The fact that players themselves are spreading the word about Alphabear helps free up Spry Fox to tackle an even thornier issue: How to incorporate free-to-play elements in a way that doesn’t alienate anyone. ”People are much more comfortable with F2P than they were a few years ago, though they've also come to expect certain common F2P conventions and become confused or upset when you don't follow those,” says Edery.
“For example, if you use an energy system, players expect it to work the way it generally does in other games; we tried a few experiments in this area and they fell completely flat. Once we switched to a more conventional energy system, the complaints mostly evaporated. It seems your best option today is ‘no energy system’ or ‘an energy system like everybody else's.”

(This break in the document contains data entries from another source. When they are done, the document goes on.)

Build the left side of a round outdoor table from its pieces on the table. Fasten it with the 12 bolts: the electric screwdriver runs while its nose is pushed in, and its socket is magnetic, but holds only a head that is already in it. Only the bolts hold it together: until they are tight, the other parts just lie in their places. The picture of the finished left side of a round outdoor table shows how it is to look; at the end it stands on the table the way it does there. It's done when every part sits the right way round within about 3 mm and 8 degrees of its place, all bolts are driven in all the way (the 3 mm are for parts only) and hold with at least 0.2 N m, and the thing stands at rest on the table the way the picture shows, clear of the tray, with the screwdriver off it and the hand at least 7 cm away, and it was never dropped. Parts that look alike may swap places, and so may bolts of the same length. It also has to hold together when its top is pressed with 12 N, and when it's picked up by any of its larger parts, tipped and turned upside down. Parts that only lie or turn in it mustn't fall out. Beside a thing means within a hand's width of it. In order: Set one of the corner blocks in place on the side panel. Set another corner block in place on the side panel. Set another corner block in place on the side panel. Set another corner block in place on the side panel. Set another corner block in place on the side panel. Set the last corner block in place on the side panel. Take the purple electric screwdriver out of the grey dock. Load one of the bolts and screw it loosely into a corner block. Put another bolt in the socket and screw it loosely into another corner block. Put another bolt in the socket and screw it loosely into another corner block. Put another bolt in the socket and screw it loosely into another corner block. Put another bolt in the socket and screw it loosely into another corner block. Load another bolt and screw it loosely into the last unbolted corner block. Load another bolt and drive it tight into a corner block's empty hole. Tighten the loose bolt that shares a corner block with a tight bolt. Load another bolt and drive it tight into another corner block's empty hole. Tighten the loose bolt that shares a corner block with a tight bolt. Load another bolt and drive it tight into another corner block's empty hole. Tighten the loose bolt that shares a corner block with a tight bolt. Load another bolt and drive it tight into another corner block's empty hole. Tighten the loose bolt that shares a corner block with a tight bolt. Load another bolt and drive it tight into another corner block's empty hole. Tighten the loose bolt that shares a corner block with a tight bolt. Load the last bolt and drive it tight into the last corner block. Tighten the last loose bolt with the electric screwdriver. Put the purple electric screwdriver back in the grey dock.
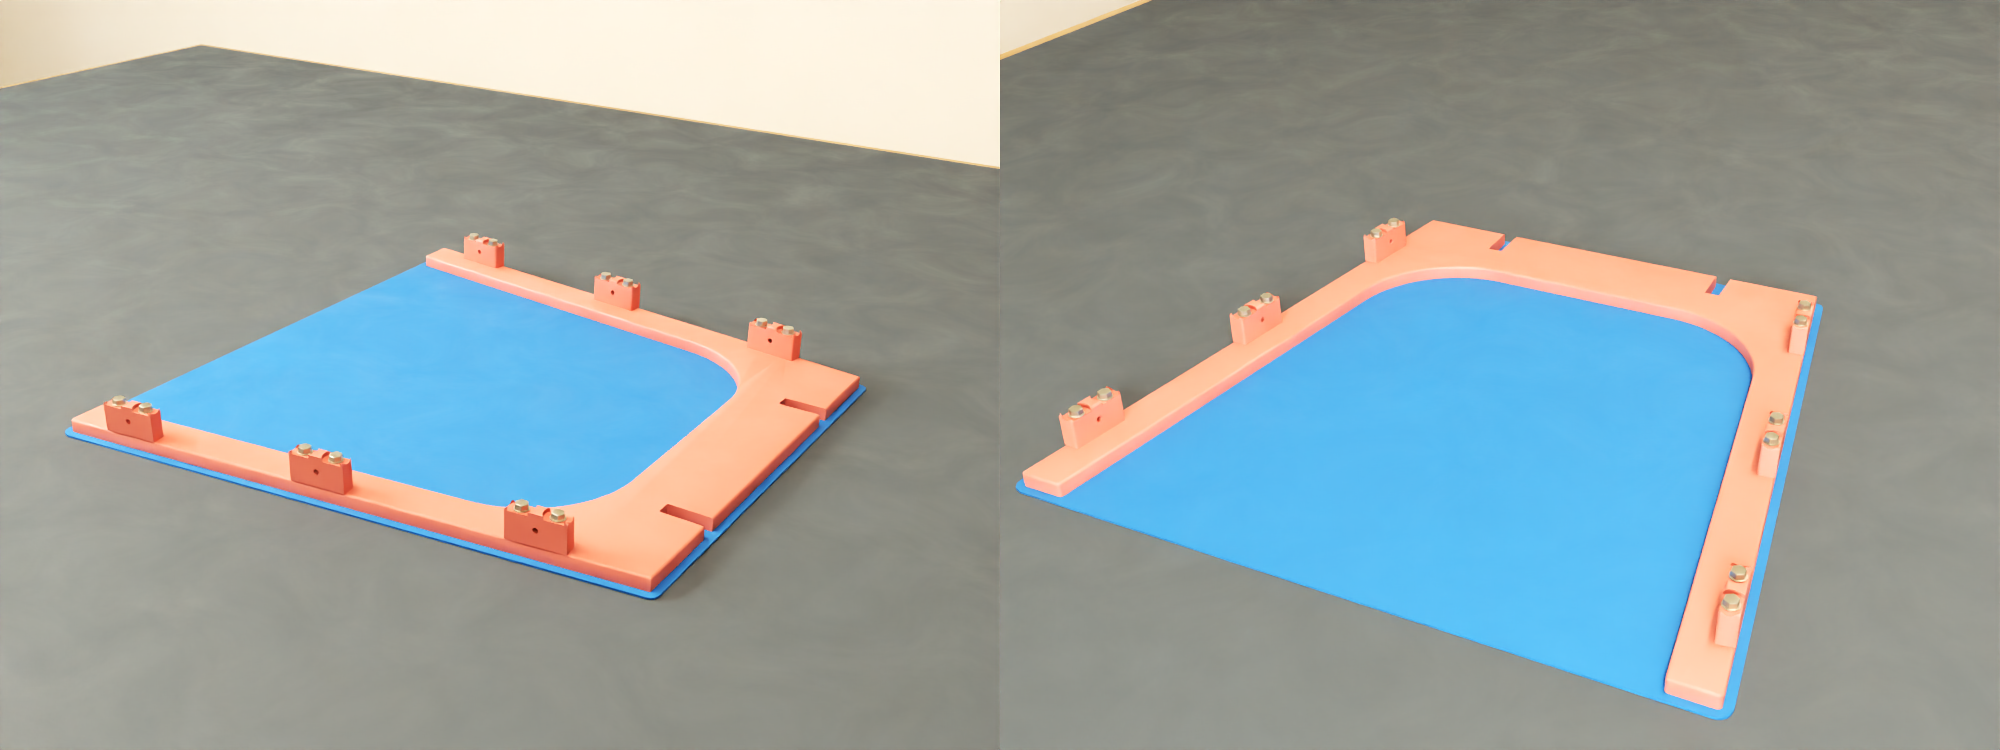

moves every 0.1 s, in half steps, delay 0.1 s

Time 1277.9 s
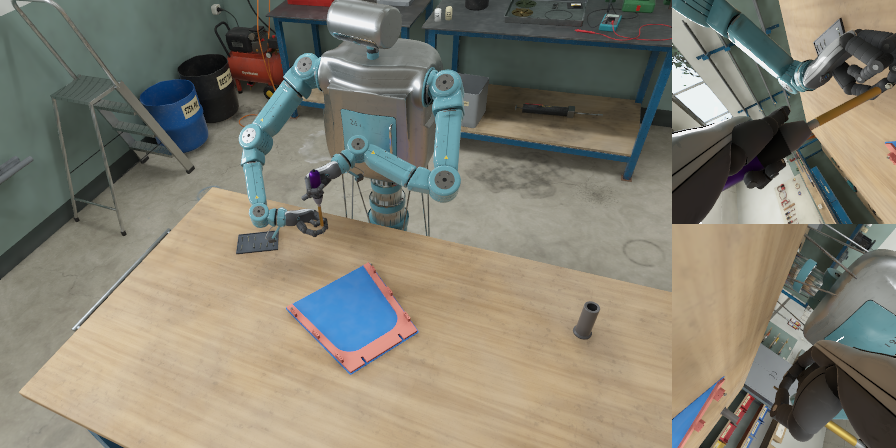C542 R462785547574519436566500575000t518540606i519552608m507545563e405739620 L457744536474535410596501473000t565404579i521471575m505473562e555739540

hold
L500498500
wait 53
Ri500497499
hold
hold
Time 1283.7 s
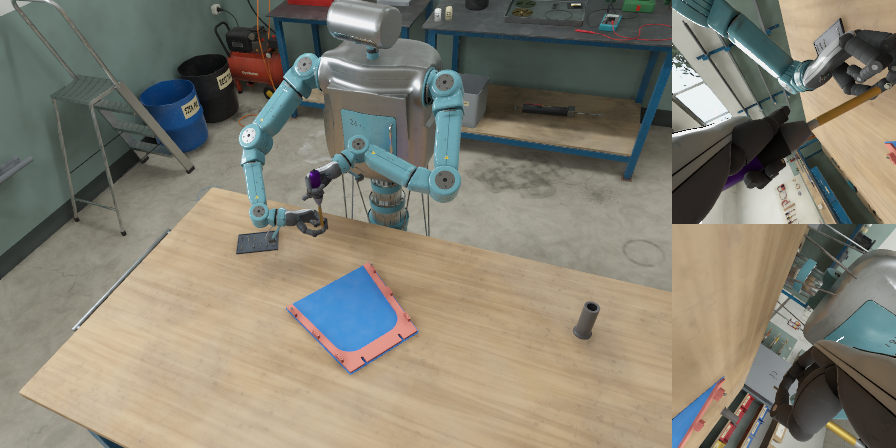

Alphabear allows players to purchase purchase honey and bypass cooldown time for their bears to grant them access to the next puzzle for a one-time payment of $4.99. That’s less than Spry Fox initially sought with its first big mobile game. “Back when we released Triple Town, nobody who had an energy system in their game offered unlimited energy for a flat fee,” he says. “We were one of the first to do that, if not THE first. We charged $7 for it, which as far as we were concerned was ‘buying the game.’ Casual games cost $20 to buy not TOO long ago... so it seemed fair to us.”
He says that many players were outraged because they were used to buying mobile casual games for 99¢ or $1.99. “We were being compared to that price point, not to other free-to-play games that didn't even offer the option, and not PC casual games of yore. So we dropped to $3.99 in Triple Town, and most of the complaints disappeared.”

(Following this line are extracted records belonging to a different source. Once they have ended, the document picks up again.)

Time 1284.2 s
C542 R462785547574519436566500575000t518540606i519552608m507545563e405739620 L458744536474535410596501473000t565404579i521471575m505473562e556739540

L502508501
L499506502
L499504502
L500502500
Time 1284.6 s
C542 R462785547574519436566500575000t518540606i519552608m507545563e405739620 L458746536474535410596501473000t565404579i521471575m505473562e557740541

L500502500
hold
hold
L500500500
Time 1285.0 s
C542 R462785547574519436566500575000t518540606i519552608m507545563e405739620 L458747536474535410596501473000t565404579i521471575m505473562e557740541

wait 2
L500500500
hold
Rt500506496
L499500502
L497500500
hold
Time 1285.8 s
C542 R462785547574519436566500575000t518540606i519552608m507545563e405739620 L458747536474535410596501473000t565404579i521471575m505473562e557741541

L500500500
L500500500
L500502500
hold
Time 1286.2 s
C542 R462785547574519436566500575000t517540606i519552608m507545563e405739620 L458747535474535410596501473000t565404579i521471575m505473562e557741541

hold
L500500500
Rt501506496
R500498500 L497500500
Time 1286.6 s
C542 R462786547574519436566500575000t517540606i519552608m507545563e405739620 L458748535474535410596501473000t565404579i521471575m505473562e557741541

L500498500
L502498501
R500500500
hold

But Edery insists that bending but not completely capitulating on Triple Town’s pricing helped reset player demands. “Today, thanks in part to Triple Town, I think, selling unlimited energy for a flat fee of greater than $1.99 is no longer seen as crazy town,” he says. “We've gotten relatively few complaints even though unlimited energy in Alphabear is actually a dollar more than it is in Triple Town. We've had multiple developer friends tell us that we priced it too low.”
The lessons of Spry Fox’s F2P experiences might be that going with the flow of what players are used to would seem to have its benefits, but occasionally risking disgruntlement in order to shift expectations may also pay off in the long run.
Or as an Alphabear might put it, “So expectations. Always experimentation. Much phrenology. Wow!”